Is there anything better than reading about the creation of a home and/or garden? As a child and young woman I spent hours pouring over Laura Ingalls Wilder’s descriptions of the many homes her mother made for their itinerant family; and the room Rose’s uncle and guardian furnished for her, designed to help her heal after losing both parents, in Louisa May Alcott’s Eight Cousins (a novel ripe for adaptation); and I still return to those brilliant descriptions of the Glass family’s Manhattan apartment in Franny and Zooey. I would overlay visions of these mostly fictional places onto my own living circumstances, whatever they were at the time. But it was Sarton’s story which made me realize that there are joys in living alone, not least being the opportunity to shape your home and garden to your own specifications.

From the beginning, Sarton knew that the house in Nelson was a place where she could write. And though she frequently entertained, it remained her sanctuary for over a decade. Having to only please herself, she carefully and thoughtfully planned her new home around the furniture her parents had brought with them from Belgium: cupboards, tables, and chairs she’d kept in storage for years in anticipation. In prose which wraps around the reader like a cozy cocoon, she describes how the New England light plays over her treasures, writing so vividly you can imagine the dust motes gently settling over them. While the house in Nelson isn’t necessarily the home of my dreams or one that would be featured on some shelter website like The Remodelista, the deliberateness of Sarton’s process — her complete disinterest in trends and fashion — is inspirational. Roses Uniake and Tarlow would love her, I think.

But Sarton’s real passion lay in the land and garden which surround the house. She writes about gardening as a collaborative endeavor. Hers incorporated the suggestions of friends, memories of her mother’s garden, the labors of Perley Cole who worked for… really collaborated with… Sarton for over a decade. Every plant, rock, and tree has a memory and meditation attached to it. She zooms in on some small detail and imbues it with significance.

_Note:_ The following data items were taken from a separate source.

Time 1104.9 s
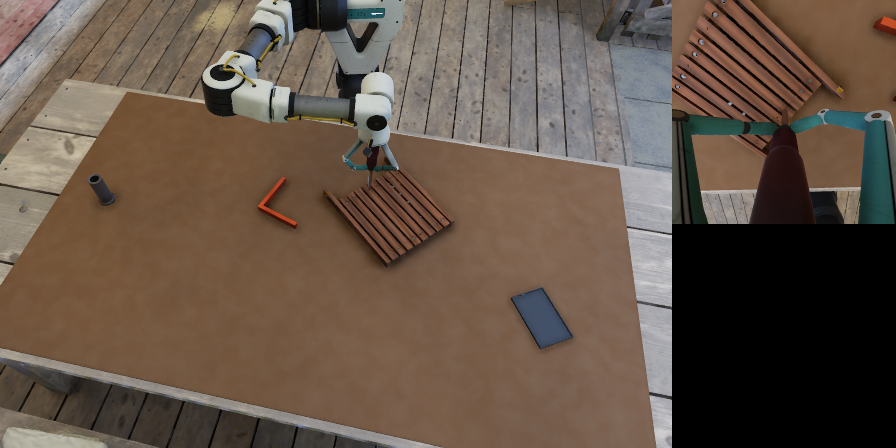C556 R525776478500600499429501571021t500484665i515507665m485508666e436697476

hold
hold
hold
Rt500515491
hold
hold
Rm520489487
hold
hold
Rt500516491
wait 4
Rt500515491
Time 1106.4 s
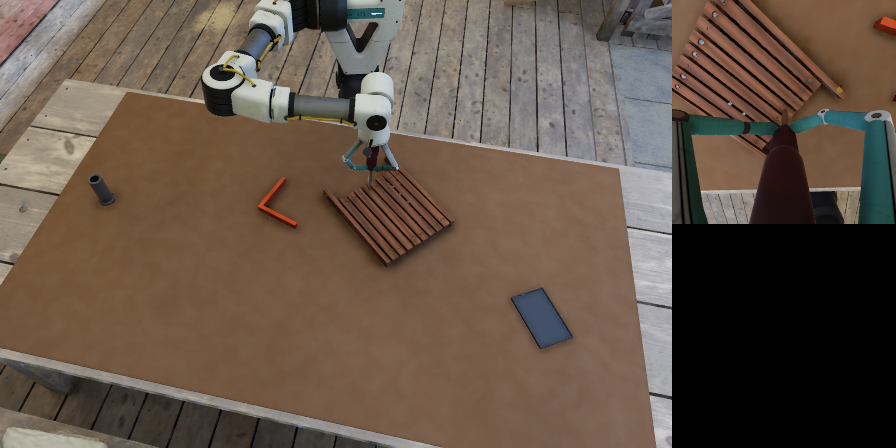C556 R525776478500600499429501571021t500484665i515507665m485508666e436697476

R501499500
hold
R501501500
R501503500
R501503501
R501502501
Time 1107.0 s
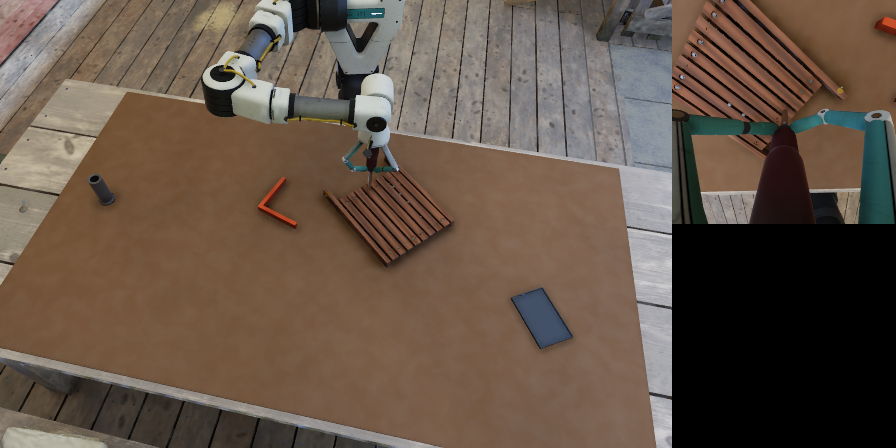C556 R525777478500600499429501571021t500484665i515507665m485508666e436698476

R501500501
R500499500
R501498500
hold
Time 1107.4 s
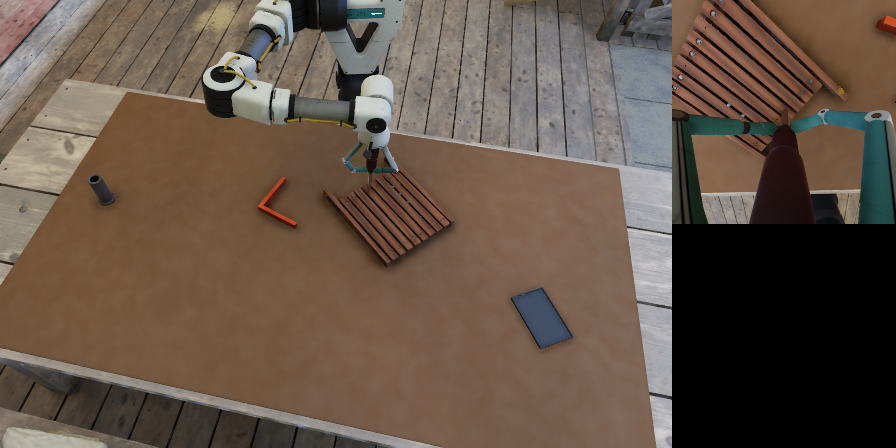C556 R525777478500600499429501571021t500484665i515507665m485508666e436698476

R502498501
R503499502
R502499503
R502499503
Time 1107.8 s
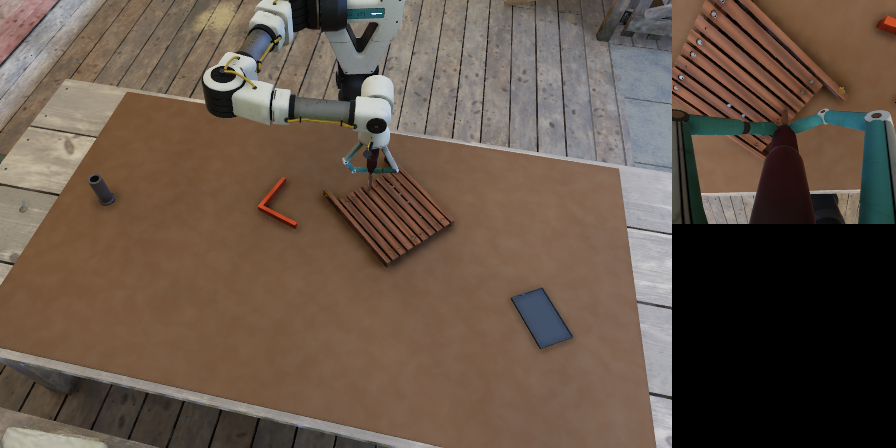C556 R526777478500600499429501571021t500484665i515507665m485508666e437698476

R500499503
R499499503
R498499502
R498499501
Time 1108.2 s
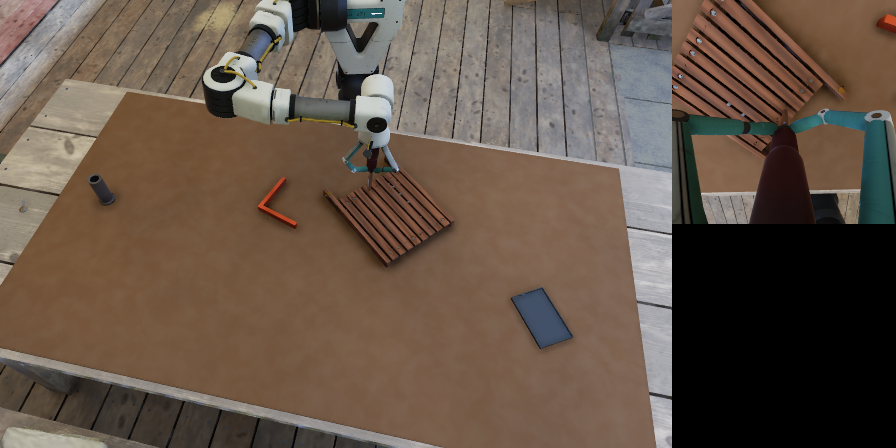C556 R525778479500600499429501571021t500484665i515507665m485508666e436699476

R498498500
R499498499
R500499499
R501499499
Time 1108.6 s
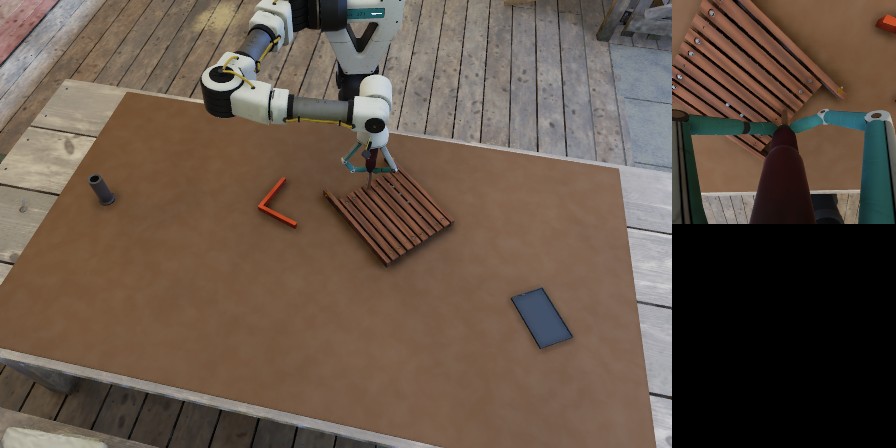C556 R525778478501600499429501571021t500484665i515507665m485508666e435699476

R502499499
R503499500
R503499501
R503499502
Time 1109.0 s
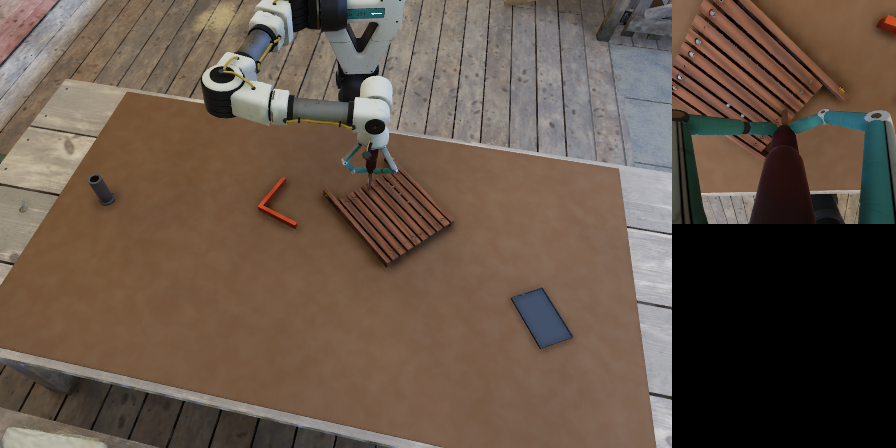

Celine’s intoxicating energy pours out in a hundred directions, noticing everything that needed to be done, making suggestions, and more often than not carrying them out herself before I knew what was happening. She had seen a long piece of granite lying at the edge of the rough grass which I called “the lawn.” Why not bring it up and set it in below the granite step at the front door? “It would make a little more of an entrance, don’t you think?” That she could not do herself, but it was her idea, and it looks exactly as she thought it would.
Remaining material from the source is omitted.